GPT-3.5 Turbo may sometimes return entire sentences instead of just NS IDs, which can cause fidelity issues.
Common Issues
Inconsistent NS ID extraction with GPT-3.5 Turbo
Potential for full sentence responses instead of clean NS IDs
Guidelines within system messages should strictly instruct the model to return only the NS ID enclosed in quotes
Solutions
Use explicit instructions in system messages:
Test thoroughly to ensure consistent behavior
Consider upgrading to GPT-4 for more reliable performance
Practical Applications and Examples
Business Use Cases
Customer Support: Handle FAQs about products, services, or policies
Educational Content: Provide tutorials, guides, or links based on user queries
E-commerce: Answer questions about stock, shipping, or discounts
Membership Management: Share details about plans, benefits, or renewal processes
Example: YouTube Channel Chatbot
Topic: Video tutorials and links
Implementation:
When asked, "How to create images?", the system responds with a link.

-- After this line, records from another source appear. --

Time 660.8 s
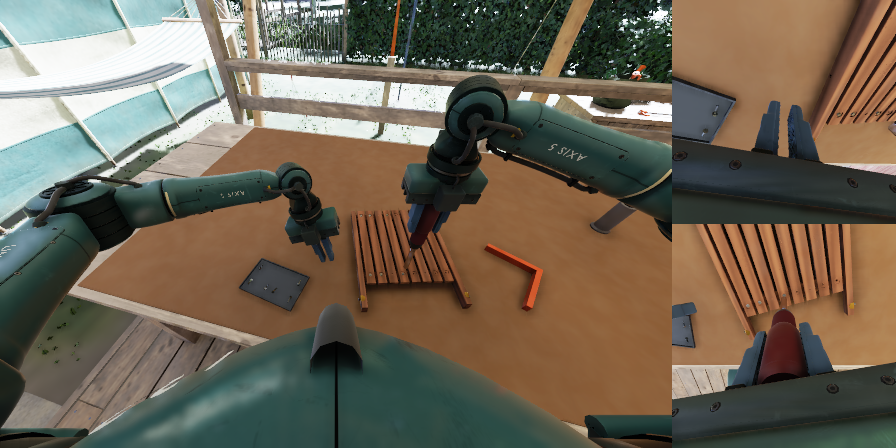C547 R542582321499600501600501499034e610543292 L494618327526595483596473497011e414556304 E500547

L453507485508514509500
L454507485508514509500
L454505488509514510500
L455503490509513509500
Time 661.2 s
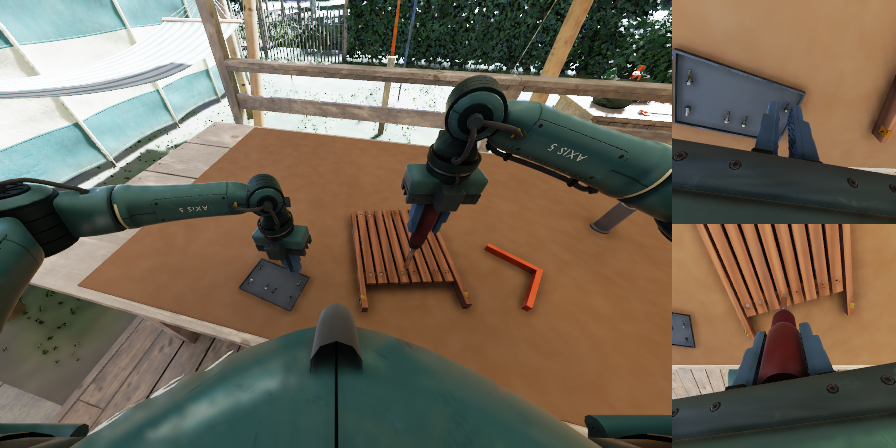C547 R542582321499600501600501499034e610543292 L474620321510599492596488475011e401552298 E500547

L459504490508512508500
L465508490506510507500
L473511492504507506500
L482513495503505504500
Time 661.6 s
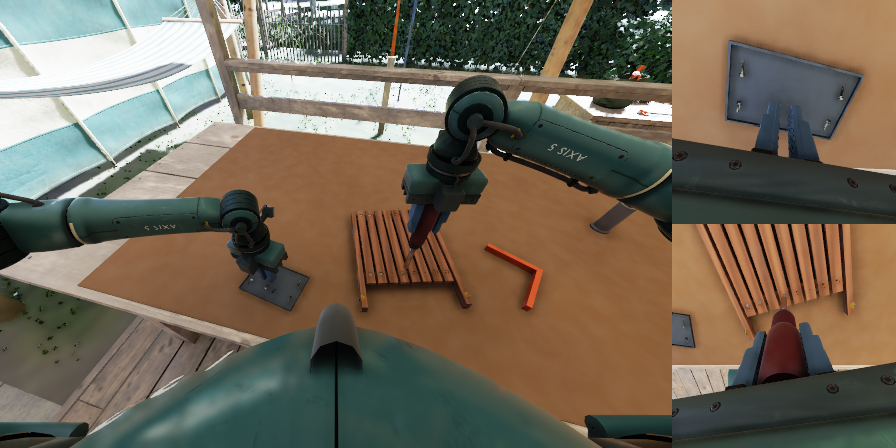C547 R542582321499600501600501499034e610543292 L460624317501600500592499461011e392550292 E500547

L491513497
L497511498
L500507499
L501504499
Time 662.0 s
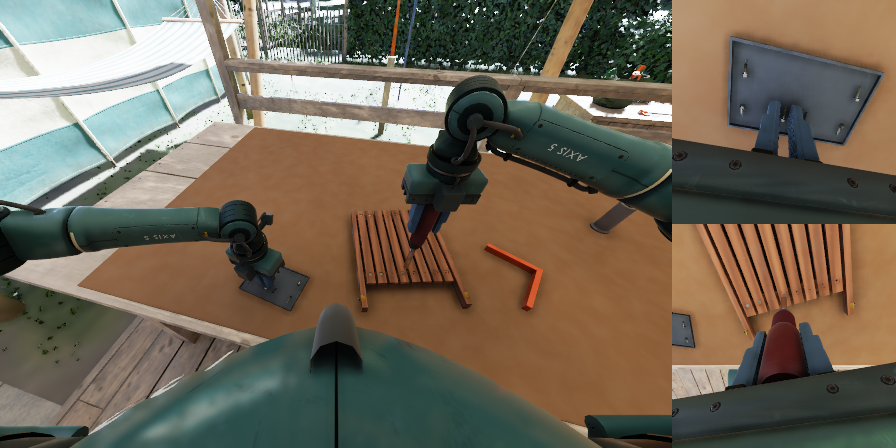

When asked, "Which model is better, GPT-3 or GPT-4?", it provides a relevant resource link.
This modular setup streamlines user interactions and delivers targeted responses efficiently.
Final Thoughts: Advantages and Downsides
Advantages
No need for embeddings: Fully relies on ChatGPT's capabilities
Scalable: Handles hundreds of questions without external models
Token efficiency: Smaller, topic-specific chat completions reduce token costs
Customizable: Easily add or modify topics and responses
Flow control: Precise navigation via NS IDs and "go to node" actions
Downsides
Model dependency: Less reliable with GPT-3.5 Turbo, more consistent with GPT-4
Response variability: Sometimes full sentences are returned instead of NS IDs
Complex setup: Requires careful configuration of system messages and node mappings
Limited by model capabilities: The system's effectiveness hinges on the model's ability to accurately identify NS IDs
Summary
Building your own ChatGPT intent system offers a powerful alternative to traditional embedding-based matching, providing greater flexibility, cost efficiency, and customization.
By dividing your business knowledge into dedicated chat completions and orchestrating responses through NS IDs and control nodes, you can create a robust, scalable chatbot capable of handling hundreds of queries with precision.
While there are some limitations, especially with models like GPT-3.5 Turbo, the benefits of this approach make it a compelling choice for businesses seeking dynamic, context-aware AI interactions.